IC Implementation Platform Promises Two-Day Full-Chip Turns

April 17, 2006
Much has changed in IC implementation, even in the six short years since the launch of Magma Design Automation. When Magma began, the current state-of-the-art IC designs led its technologists to pursue a path dominated by timing closure at block level...

Much has changed in IC implementation, even in the six short years since the launch of Magma Design Automation. When Magma began, the current state-of-the-art IC designs led its technologists to pursue a path dominated by timing closure at block level. The result was a strategy that led Magma to drive physical synthesis into the design flow to an extent that hadn’t before been seen.

But in the ensuing rush to embrace 90-nm (and now 65-nm) process technology, ICs became much larger. Full-chip design closure has become a laborious process of divide and conquer. EDA tools provided the productivity required for the block level, but still lag for full-chip closure. With design costs for a typical 65-nm design ranging from $20 million to $30 million, it’s getting very difficult for anyone to justify the price tag, and more difficult still to actually realize a profit.

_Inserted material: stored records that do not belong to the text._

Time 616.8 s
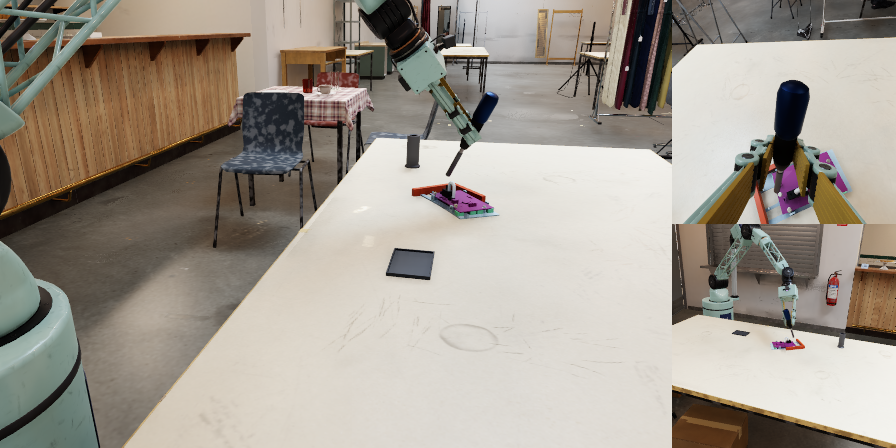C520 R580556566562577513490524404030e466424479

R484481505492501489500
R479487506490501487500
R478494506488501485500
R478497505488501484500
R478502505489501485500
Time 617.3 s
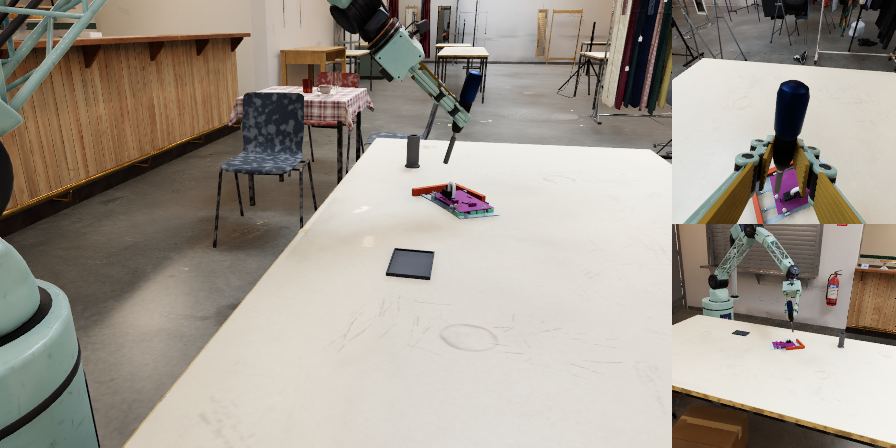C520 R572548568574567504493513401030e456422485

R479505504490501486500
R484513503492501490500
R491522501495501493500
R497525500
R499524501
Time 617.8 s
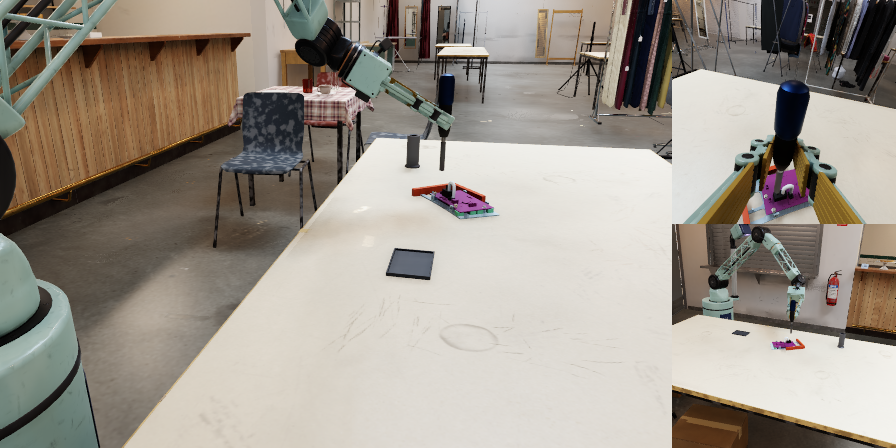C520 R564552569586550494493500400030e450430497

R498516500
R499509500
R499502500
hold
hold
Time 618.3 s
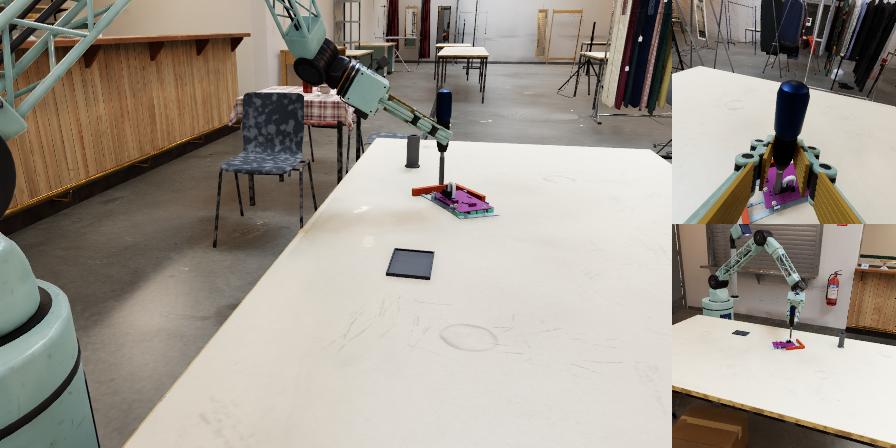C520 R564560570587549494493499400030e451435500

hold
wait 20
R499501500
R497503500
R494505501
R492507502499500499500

With the release of its Talus IC implementation suite, Magma seeks to address the cost explosion in IC design while simultaneously delivering more automation to the design process. “Our goal was to deliver the capability to create a large design in two days. Achieving a two-day turnaround, whether or not the tool uses hierarchical methods or any other techniques, is our problem, not the designers’ problem,” says Rajeev Madhavan, Magma’s chairman and CEO. “To shorten the chip-design cycle and lower the attendant costs, designers need more automation and a more seamless flow that masks much of the complexity.”

To embody these goals, Talus provides a complete RTL-to-GDSII flow that concurrently analyzes and optimizes timing, area, power, signal integrity, and yield (Fig. 1). It performs full-chip RTL synthesis, automated power-grid design and synthesis, full-chip clock synthesis, and automated distributed processing.

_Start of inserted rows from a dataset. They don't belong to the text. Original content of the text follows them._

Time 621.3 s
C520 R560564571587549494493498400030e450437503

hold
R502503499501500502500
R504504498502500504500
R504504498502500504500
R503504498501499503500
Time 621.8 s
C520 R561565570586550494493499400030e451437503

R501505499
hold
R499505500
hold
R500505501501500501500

In the Talus flow, floorplanning is performed in an automated physical-synthesis process. Using a new constraint set that Magma calls relative placement constraints, Talus eliminates the traditionally labor-intensive and time-consuming floorplanning and prototyping processes (Fig. 2).

Design for variability on complex designs is supported through concurrent multi-mode/multi-corner and native on-chip variation analysis with timing and crosstalk noise optimizations. The tool’s timing-analysis capabilities eliminate the need for iterative analysis and optimization runs to meet multiple mode and corner constraints. Talus also incorporates sophisticated routing algorithms developed by Magma in collaboration with IBM and the University of Bonn, Germany. The entire flow is lithography-aware, which minimizes the key source of deterministic variability in 65- and 45-nm flows.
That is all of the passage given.